Ich wusste nicht wie lang ich schon in seinen Armen lag und mich ausweinte, doch alles kam hoch. Während des Erzählens die Bilder im Kopf zu haben und zu denken, wie schlimm man behandelt wurde, war grauenhaft. Man konnte mich mit einem Insekt vergleichen. Man konnte machen, was man will mit mir, doch ich hatte die Kraft eines Insektes und hatte keine Chance dagegen.
"Dem Arzt wurde anhand der Wunden schon klar, dass ich geschlagen worden war, also war er verpflichtet dazu, die Polizei zu rufen. Aus Angst hielt ich meine Klappe und wenig später wurde festgestellt, dass ich psychisch krank bin. Die Psychiatrie hat mehrere Male meine Eltern angerufen, aber sie haben abgeblockt und es war ihnen egal, was passiert war. Ich hab hier genau so niemandem etwas erzählt, nur kleine Szenen."
"Wo war Aylin zu dieser Zeit?"
"Sie war auf ihre Bildung konzentriert, aber nach der Containergeschichte hat sie mir geholfen. Zwar hat sie mich davor auch unterstützt, aber was sollte sie tun, wenn ich ihr nichteinmal richtig erzählt hatte, was geschehen war?"
"Bevor du in mein Leben eingetreten bist, war alles so schlimm. Ich fühlte mich wie im Gefängnis und habe mir wehgetan. Ich war ein verrücktes Mädchen, meine Art und Weise war so unmenschlich."
"Ich weiß grad garnicht genau, warum ich es getan hab, aber ja verdammt, du hattest Recht. Es hat mir gut getan, dir alles erzählt zu haben", schluchzte ich.
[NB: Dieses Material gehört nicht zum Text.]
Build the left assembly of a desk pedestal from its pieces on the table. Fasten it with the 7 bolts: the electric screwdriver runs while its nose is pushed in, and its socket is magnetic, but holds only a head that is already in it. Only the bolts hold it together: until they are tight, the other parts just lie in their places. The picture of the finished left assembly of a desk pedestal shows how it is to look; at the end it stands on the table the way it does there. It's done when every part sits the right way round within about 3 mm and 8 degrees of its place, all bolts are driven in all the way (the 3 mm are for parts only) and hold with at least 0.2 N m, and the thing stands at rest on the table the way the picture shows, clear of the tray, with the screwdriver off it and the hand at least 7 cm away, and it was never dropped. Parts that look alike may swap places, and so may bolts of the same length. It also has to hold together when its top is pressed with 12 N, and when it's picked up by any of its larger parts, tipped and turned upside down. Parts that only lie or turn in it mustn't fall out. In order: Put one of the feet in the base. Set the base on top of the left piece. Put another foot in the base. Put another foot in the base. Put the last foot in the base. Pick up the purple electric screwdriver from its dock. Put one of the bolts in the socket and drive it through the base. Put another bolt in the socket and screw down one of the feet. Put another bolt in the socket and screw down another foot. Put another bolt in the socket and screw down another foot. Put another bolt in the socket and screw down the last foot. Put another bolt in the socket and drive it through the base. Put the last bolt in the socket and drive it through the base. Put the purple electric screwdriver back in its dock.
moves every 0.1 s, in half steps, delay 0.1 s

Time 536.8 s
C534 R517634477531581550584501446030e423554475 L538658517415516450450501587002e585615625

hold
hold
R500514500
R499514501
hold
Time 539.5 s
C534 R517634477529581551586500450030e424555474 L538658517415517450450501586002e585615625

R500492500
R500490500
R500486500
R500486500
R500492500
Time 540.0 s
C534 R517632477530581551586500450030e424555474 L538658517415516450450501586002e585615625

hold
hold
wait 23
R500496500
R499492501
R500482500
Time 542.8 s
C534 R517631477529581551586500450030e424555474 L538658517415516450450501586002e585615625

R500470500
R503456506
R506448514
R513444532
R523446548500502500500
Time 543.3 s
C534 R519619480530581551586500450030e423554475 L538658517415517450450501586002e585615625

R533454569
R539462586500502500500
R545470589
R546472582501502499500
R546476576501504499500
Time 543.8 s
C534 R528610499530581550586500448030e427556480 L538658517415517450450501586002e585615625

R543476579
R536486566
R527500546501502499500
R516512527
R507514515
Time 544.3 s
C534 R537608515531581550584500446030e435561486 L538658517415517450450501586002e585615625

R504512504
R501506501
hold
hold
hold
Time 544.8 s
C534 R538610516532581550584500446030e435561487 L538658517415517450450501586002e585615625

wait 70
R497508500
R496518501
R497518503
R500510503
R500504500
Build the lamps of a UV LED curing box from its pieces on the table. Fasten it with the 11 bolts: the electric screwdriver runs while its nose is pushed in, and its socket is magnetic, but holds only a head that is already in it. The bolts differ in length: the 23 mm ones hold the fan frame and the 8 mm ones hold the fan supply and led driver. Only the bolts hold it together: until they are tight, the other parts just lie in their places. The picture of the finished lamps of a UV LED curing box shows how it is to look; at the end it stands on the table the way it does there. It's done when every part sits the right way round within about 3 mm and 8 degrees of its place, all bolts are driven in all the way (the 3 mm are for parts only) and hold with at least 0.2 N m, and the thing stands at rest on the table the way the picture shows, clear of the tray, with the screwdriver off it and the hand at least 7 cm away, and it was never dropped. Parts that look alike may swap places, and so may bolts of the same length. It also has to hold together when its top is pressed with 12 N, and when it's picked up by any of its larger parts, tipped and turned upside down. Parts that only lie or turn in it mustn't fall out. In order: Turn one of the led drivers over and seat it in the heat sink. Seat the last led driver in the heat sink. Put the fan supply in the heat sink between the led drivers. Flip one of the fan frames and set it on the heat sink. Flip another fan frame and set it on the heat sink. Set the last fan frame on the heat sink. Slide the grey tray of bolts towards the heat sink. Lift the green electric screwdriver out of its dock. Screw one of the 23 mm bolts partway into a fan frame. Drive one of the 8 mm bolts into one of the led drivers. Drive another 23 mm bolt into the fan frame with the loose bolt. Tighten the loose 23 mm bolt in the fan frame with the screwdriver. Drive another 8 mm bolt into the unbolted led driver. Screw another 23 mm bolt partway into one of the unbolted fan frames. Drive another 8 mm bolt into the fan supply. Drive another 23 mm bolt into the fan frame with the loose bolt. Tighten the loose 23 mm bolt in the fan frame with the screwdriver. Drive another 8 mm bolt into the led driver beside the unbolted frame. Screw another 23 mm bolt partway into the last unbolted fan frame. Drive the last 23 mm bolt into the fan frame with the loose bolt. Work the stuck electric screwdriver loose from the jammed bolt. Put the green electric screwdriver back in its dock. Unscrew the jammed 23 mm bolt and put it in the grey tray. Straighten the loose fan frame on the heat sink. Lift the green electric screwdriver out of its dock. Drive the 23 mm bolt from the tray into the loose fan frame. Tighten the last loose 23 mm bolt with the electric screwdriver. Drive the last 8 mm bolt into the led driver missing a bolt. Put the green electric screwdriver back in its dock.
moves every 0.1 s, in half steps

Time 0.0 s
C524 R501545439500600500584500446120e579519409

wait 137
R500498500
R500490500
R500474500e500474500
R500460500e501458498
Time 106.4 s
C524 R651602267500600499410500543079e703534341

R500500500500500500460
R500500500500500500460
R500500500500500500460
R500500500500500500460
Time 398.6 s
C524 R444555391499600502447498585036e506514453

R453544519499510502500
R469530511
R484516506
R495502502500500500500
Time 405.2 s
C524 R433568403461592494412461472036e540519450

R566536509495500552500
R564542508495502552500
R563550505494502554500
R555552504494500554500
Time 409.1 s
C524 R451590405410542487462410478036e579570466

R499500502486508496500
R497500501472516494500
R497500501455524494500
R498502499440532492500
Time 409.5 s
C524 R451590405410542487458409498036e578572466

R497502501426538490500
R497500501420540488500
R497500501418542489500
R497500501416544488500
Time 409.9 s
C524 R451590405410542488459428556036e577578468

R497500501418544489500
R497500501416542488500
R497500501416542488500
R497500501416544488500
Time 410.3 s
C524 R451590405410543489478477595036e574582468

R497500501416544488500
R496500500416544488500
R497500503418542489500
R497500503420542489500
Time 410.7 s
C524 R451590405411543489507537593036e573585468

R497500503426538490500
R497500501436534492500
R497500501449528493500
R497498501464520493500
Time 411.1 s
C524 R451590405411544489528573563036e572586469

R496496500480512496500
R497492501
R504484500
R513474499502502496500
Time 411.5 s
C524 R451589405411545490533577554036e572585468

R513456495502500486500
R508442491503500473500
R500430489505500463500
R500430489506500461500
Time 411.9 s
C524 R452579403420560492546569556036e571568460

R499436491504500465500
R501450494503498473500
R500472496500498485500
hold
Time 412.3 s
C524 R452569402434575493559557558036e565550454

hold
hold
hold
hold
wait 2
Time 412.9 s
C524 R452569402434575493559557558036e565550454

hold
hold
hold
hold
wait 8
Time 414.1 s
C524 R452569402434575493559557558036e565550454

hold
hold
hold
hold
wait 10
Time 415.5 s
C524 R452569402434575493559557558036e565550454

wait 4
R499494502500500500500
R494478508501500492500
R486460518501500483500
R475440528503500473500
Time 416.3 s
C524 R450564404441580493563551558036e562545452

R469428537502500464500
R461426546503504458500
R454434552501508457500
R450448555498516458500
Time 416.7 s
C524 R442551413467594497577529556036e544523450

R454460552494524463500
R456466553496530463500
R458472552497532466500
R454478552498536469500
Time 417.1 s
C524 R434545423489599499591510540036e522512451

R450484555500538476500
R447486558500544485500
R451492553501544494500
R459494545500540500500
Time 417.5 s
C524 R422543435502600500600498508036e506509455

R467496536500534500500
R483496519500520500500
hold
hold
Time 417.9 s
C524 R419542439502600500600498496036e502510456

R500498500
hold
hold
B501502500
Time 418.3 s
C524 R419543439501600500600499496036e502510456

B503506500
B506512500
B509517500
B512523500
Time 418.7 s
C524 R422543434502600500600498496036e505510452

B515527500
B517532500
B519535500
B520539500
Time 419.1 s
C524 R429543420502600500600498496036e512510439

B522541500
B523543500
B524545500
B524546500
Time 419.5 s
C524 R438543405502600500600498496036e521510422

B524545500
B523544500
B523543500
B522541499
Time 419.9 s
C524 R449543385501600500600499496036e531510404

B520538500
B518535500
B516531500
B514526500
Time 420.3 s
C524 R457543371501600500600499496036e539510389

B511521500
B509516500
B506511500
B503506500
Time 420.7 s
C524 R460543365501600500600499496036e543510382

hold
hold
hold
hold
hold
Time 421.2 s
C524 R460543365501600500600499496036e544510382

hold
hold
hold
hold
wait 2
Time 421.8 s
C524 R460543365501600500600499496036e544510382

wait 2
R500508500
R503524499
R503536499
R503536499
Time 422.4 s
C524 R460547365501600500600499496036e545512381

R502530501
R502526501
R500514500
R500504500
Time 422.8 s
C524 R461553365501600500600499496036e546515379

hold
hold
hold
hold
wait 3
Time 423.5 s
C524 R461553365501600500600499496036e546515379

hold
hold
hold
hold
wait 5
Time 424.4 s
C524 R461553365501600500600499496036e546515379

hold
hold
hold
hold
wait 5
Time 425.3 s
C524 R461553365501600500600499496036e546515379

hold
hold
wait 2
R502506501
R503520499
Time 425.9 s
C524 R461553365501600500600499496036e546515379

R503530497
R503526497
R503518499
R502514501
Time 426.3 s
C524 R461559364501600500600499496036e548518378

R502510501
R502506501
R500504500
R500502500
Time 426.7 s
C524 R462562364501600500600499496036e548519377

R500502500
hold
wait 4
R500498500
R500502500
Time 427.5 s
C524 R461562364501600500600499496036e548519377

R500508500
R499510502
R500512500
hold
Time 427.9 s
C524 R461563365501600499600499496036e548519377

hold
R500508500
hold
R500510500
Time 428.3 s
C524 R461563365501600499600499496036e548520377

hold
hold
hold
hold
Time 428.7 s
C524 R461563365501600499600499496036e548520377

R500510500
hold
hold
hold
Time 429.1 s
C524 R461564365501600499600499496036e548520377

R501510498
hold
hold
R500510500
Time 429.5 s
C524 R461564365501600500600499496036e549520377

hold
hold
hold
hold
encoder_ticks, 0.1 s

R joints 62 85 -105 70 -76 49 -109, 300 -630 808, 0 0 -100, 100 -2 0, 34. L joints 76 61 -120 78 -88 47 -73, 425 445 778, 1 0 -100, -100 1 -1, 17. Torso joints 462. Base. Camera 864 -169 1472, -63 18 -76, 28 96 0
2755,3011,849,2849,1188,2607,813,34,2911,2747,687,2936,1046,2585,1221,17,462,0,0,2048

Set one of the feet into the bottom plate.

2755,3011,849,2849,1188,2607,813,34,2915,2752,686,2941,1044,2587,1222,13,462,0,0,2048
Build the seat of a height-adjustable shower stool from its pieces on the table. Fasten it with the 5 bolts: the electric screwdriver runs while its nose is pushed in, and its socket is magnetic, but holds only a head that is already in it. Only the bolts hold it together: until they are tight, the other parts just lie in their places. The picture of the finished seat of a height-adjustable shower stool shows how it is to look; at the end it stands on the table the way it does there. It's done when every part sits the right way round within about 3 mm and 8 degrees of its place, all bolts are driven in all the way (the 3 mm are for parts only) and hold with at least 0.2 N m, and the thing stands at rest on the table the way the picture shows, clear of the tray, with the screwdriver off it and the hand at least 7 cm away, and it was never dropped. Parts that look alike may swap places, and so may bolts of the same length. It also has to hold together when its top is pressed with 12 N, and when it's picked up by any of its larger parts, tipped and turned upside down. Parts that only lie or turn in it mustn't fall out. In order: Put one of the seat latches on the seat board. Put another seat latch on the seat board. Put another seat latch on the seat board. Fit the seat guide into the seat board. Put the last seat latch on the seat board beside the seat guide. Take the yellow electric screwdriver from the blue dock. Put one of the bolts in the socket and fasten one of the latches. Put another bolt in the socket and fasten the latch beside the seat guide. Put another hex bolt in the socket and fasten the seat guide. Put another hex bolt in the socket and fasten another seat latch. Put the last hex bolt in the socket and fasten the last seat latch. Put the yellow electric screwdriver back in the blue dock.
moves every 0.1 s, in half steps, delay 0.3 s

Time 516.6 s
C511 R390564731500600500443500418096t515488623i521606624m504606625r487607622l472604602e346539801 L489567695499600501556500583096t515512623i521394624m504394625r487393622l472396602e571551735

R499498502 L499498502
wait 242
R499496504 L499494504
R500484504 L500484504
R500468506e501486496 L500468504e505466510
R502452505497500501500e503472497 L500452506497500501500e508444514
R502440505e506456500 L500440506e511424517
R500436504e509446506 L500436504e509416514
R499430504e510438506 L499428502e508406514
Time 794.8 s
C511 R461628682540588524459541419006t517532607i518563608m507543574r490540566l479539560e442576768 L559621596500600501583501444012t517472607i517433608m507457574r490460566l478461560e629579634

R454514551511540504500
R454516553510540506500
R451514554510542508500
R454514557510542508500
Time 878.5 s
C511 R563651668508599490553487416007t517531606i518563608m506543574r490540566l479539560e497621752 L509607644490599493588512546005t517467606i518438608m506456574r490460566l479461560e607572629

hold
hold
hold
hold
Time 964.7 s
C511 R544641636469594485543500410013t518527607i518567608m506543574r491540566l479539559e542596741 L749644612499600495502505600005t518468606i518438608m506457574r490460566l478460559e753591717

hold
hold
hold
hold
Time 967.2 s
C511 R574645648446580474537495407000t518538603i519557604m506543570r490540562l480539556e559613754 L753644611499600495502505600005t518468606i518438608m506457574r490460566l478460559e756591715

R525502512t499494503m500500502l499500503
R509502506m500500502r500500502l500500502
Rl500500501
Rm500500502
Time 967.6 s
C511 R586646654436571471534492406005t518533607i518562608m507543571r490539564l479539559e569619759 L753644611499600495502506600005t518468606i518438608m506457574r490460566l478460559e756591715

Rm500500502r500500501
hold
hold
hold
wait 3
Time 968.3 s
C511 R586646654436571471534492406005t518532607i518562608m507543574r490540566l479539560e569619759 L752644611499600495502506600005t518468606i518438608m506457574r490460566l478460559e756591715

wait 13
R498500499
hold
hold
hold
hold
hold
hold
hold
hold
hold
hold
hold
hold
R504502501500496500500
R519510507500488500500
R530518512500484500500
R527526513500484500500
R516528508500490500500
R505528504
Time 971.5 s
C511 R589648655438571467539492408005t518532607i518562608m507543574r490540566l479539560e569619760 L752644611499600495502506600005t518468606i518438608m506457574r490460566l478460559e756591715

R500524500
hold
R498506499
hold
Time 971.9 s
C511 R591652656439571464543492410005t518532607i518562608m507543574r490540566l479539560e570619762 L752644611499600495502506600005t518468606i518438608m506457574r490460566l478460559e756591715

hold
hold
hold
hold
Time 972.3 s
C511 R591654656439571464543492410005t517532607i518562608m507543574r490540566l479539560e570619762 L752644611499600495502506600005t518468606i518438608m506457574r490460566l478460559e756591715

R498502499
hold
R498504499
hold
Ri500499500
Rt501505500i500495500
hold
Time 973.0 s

Ich wollte etwas aus seinem Munde hören, ein Kommentar dazu, doch er blieb still. Angst, er würde mich verlassen, dies stand im Vordergrund.
"Sag doch was!", hauchte ich weinend und hielt ihn mit beiden Händen an den Kragen fest.
"Hast du ihn geliebt?", fragte er plötzlich und ich konnte nicht anders, als wütend und entsetzt zu ihm hinzuschauen.